Word evidently got round the Spurs training ground that Chifney’s experiment was something worth examining. Such murmurings filtered up to the first team and it wasn’t long before Chifney met with first team stars such as Alf Ramsey and Ron Burgess. Though the senior players only appeared to dabble in Chifney’s training system, that they were at least open to it is quite extraordinary as many footballers of the era believed that weight training caused one to become muscle bound and slow. Clearly Chifney’s influence was not limited to the youth squad.
Conclusion
Football, as a topic of study has long interested historians and while the origins, development and enhancement of the game continues to be studied in great detail, more work could certainly be done on the evolution of training programmes within individual clubs.
Such training was often dependent on individual trainers, in this case Ron Chifney, and conducted primarily through the youth squads. Nevertheless it was often seen as something beneficial. Indeed by the end of Chifney’s experiment, Spurs had won that year’s first division title and had a new stock of promising footballers to call upon. This stock, as evidenced below, had been ‘enhanced’ through Chifney’s methods.

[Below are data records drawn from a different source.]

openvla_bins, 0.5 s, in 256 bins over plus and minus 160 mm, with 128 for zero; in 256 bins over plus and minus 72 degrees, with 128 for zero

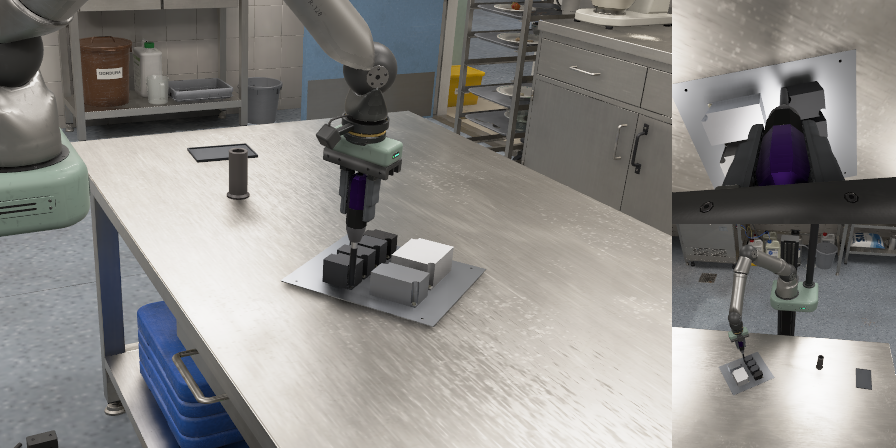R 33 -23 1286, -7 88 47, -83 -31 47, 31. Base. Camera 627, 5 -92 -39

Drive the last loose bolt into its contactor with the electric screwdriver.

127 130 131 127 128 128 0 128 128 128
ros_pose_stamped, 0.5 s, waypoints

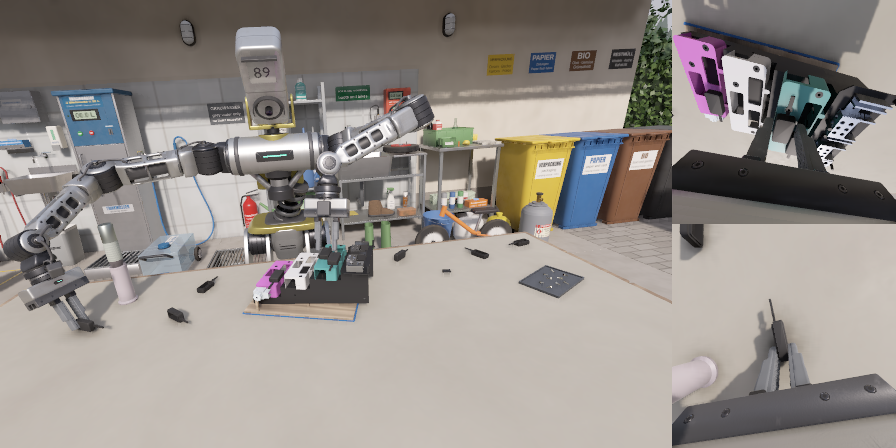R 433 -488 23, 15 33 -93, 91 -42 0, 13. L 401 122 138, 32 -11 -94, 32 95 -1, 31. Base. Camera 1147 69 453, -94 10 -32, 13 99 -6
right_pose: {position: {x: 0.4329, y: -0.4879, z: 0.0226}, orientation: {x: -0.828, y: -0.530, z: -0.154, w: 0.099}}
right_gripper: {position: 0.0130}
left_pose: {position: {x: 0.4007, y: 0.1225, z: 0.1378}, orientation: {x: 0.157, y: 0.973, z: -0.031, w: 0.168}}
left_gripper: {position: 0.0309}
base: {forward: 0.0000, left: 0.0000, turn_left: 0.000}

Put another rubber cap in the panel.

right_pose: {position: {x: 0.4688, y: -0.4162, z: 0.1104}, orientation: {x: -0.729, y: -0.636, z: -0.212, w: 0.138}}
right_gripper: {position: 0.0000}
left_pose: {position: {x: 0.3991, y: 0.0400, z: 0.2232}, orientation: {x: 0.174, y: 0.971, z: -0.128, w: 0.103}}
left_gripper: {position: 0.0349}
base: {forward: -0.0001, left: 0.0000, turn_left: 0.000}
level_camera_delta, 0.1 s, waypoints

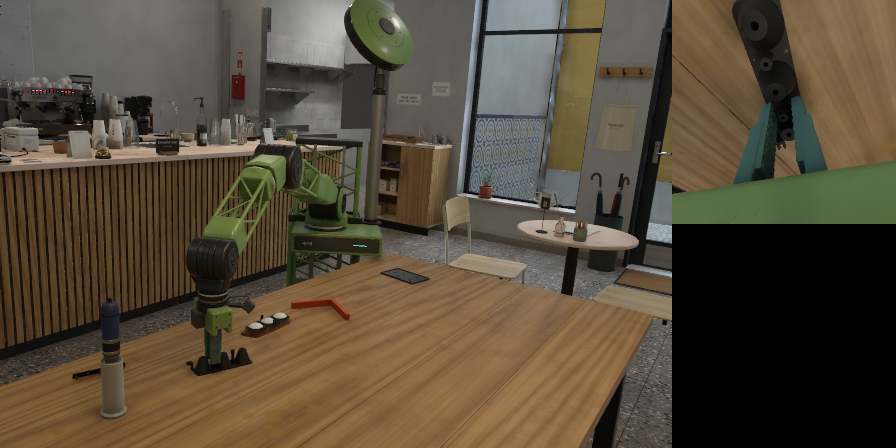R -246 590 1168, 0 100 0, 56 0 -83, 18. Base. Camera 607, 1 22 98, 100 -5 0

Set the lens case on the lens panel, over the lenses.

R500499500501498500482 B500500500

As a final word it is important to emphasis that although Chifney’s efforts in 1950 can be viewed as a success, it was a long time before weight training became the norm for footballers. Indeed, eight years after Chifney’s Spurs sojourn, the effervescent footballer Malcolm Allison was seen as an outlier for indulging in weight training while at West Ham. Similarly when Allison became ‘Big Mal’ as a manager, his decision to include weight training for youth players was questioned by many in the footballing community. This became a particularly sore point for Allison, who lamented the archaic attitudes of those opposed to weight training in his 1967 work ‘Soccer for Thinkers.’
What the cases of Chifney and Allison highlight however is that there was a real appetite amongst some in the footballing community to change and better training methods for players. Urged on by the competitive will to win, select teams embraced the weights room from the 1950s onward. While such teams were initially in the minority, there is no denying the gym’s importance to the game today. Indeed so ubiquitous has fitness training become that footballers are now regularly chastised for slacking on their fitness programmes and in the case of Adebayo Akinfenwa are applauded for their strength in the gym.